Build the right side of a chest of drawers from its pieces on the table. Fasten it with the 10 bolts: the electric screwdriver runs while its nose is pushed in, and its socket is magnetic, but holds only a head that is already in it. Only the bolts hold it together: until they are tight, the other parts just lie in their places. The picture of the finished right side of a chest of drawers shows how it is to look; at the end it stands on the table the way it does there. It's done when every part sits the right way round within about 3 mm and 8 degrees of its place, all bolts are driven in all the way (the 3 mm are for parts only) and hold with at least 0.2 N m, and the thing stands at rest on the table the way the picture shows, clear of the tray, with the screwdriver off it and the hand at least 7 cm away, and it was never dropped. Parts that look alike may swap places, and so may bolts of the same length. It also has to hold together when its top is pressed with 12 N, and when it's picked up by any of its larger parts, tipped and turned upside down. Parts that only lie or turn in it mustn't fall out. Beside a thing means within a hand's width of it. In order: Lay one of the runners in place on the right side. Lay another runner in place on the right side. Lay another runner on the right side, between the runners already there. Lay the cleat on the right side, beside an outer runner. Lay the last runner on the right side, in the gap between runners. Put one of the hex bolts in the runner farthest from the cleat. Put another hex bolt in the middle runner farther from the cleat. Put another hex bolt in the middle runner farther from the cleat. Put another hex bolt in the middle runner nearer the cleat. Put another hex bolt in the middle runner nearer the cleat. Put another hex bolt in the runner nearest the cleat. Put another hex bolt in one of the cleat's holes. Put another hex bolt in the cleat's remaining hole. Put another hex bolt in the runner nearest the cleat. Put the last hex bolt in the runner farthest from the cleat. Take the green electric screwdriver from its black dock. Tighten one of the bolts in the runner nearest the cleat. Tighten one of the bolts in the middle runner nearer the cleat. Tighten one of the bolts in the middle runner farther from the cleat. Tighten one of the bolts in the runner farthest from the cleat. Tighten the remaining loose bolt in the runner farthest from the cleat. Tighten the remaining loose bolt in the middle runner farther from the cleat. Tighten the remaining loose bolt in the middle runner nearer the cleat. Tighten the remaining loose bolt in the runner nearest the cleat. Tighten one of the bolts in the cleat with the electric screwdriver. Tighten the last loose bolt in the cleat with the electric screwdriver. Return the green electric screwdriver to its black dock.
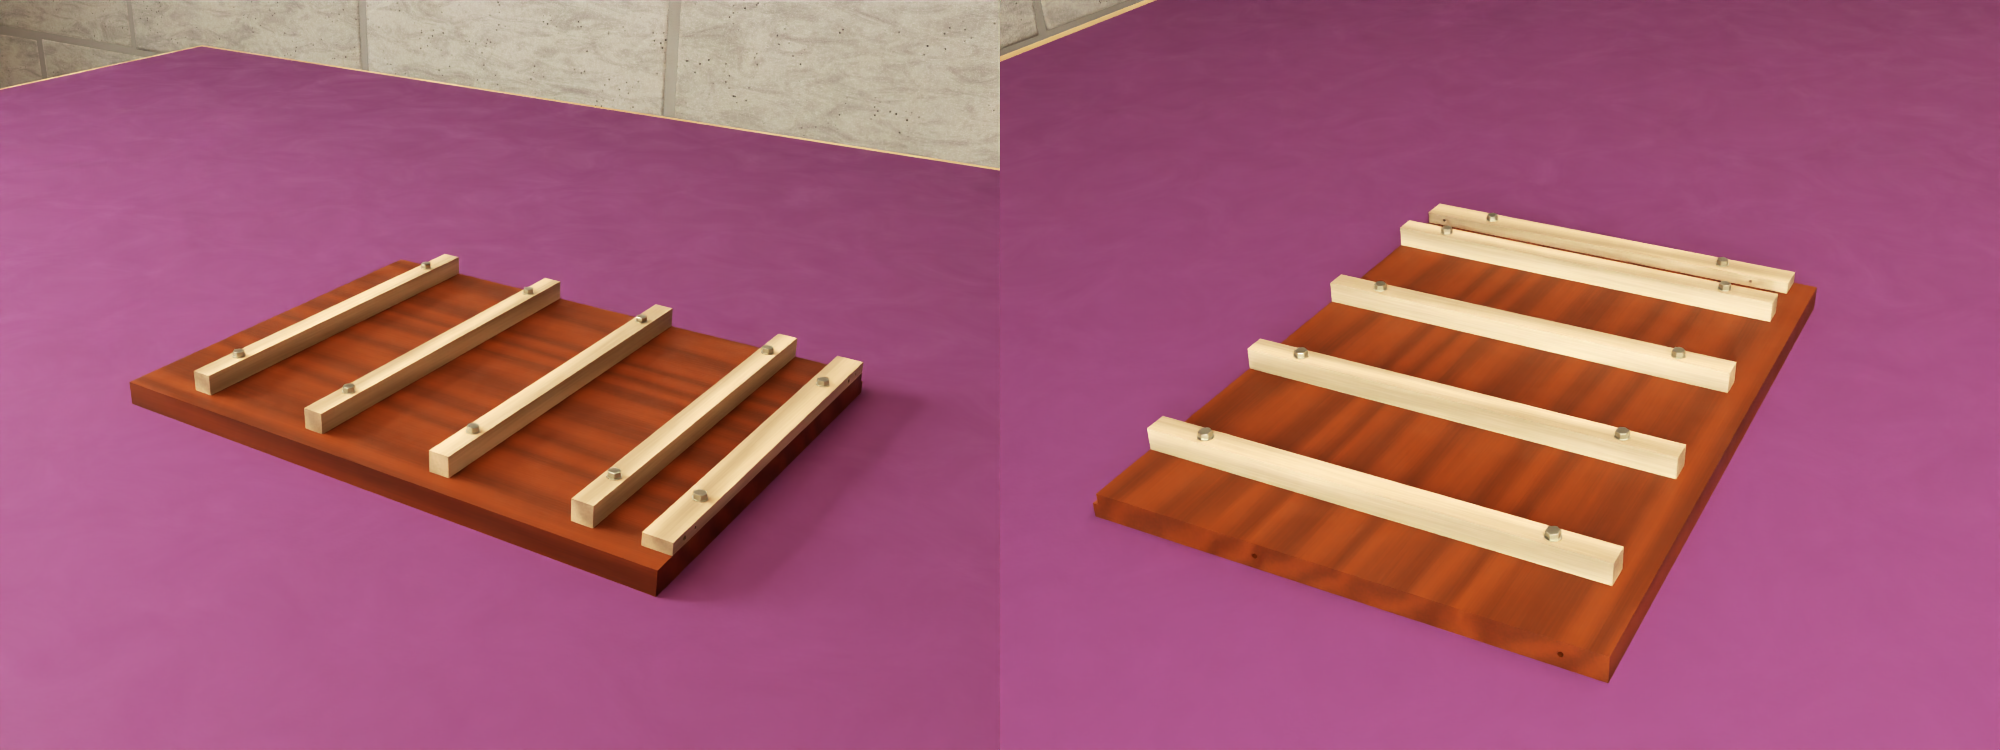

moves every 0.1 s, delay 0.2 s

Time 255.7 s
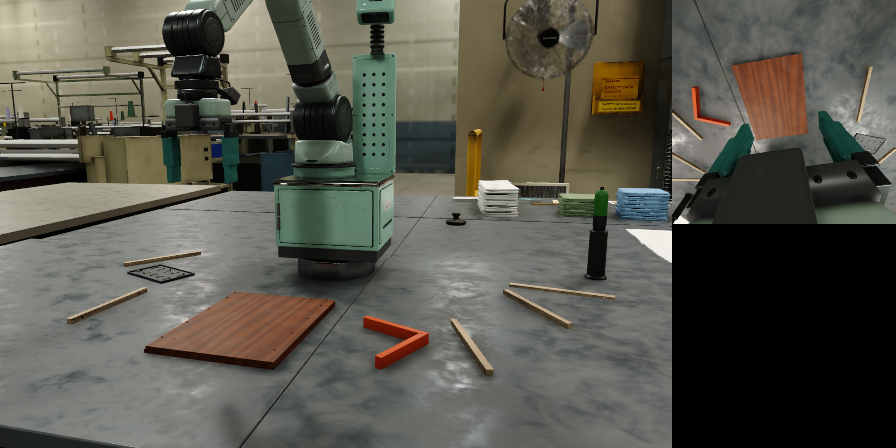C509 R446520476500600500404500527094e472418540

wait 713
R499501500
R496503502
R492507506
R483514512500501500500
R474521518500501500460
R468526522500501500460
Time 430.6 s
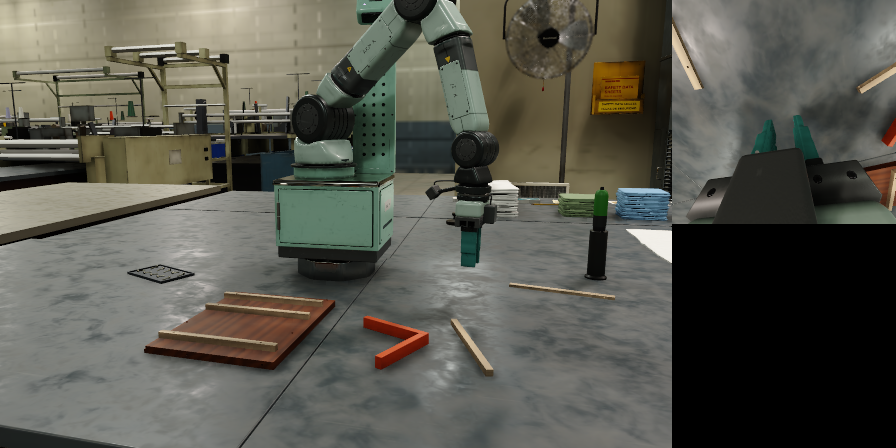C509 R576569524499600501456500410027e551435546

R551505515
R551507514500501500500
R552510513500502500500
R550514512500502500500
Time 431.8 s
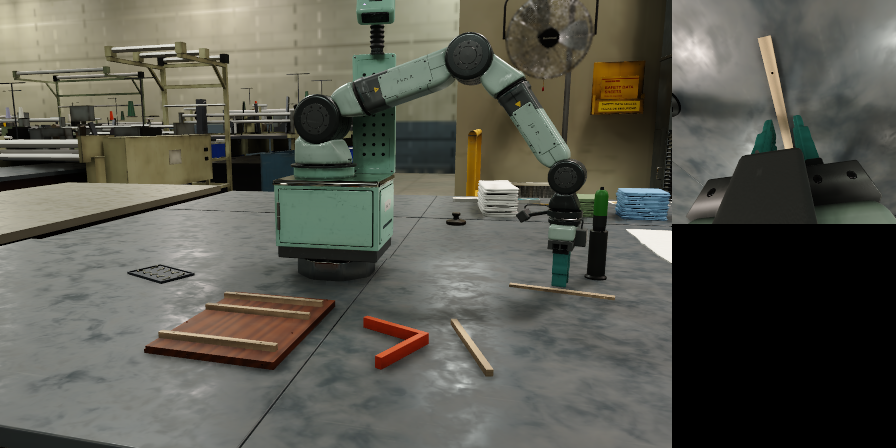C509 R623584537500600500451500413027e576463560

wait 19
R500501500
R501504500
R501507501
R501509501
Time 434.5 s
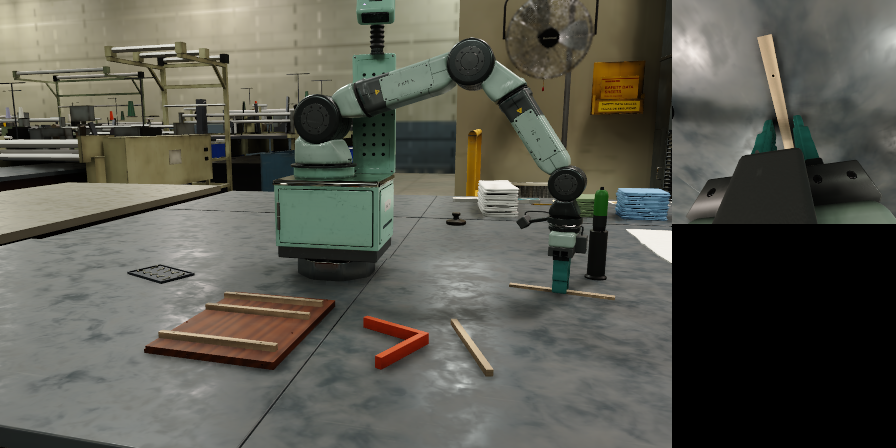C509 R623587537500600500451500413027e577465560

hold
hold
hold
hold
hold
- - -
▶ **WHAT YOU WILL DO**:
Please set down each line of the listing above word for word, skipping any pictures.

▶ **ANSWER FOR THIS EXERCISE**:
Build the right side of a chest of drawers from its pieces on the table. Fasten it with the 10 bolts: the electric screwdriver runs while its nose is pushed in, and its socket is magnetic, but holds only a head that is already in it. Only the bolts hold it together: until they are tight, the other parts just lie in their places. The picture of the finished right side of a chest of drawers shows how it is to look; at the end it stands on the table the way it does there. It's done when every part sits the right way round within about 3 mm and 8 degrees of its place, all bolts are driven in all the way (the 3 mm are for parts only) and hold with at least 0.2 N m, and the thing stands at rest on the table the way the picture shows, clear of the tray, with the screwdriver off it and the hand at least 7 cm away, and it was never dropped. Parts that look alike may swap places, and so may bolts of the same length. It also has to hold together when its top is pressed with 12 N, and when it's picked up by any of its larger parts, tipped and turned upside down. Parts that only lie or turn in it mustn't fall out. Beside a thing means within a hand's width of it. In order: Lay one of the runners in place on the right side. Lay another runner in place on the right side. Lay another runner on the right side, between the runners already there. Lay the cleat on the right side, beside an outer runner. Lay the last runner on the right side, in the gap between runners. Put one of the hex bolts in the runner farthest from the cleat. Put another hex bolt in the middle runner farther from the cleat. Put another hex bolt in the middle runner farther from the cleat. Put another hex bolt in the middle runner nearer the cleat. Put another hex bolt in the middle runner nearer the cleat. Put another hex bolt in the runner nearest the cleat. Put another hex bolt in one of the cleat's holes. Put another hex bolt in the cleat's remaining hole. Put another hex bolt in the runner nearest the cleat. Put the last hex bolt in the runner farthest from the cleat. Take the green electric screwdriver from its black dock. Tighten one of the bolts in the runner nearest the cleat. Tighten one of the bolts in the middle runner nearer the cleat. Tighten one of the bolts in the middle runner farther from the cleat. Tighten one of the bolts in the runner farthest from the cleat. Tighten the remaining loose bolt in the runner farthest from the cleat. Tighten the remaining loose bolt in the middle runner farther from the cleat. Tighten the remaining loose bolt in the middle runner nearer the cleat. Tighten the remaining loose bolt in the runner nearest the cleat. Tighten one of the bolts in the cleat with the electric screwdriver. Tighten the last loose bolt in the cleat with the electric screwdriver. Return the green electric screwdriver to its black dock.

moves every 0.1 s, delay 0.2 s

Time 255.7 s
C509 R446520476500600500404500527094e472418540

wait 713
R499501500
R496503502
R492507506
R483514512500501500500
R474521518500501500460
R468526522500501500460
Time 430.6 s
C509 R576569524499600501456500410027e551435546

R551505515
R551507514500501500500
R552510513500502500500
R550514512500502500500
Time 431.8 s
C509 R623584537500600500451500413027e576463560

wait 19
R500501500
R501504500
R501507501
R501509501
Time 434.5 s
C509 R623587537500600500451500413027e577465560

hold
hold
hold
hold
hold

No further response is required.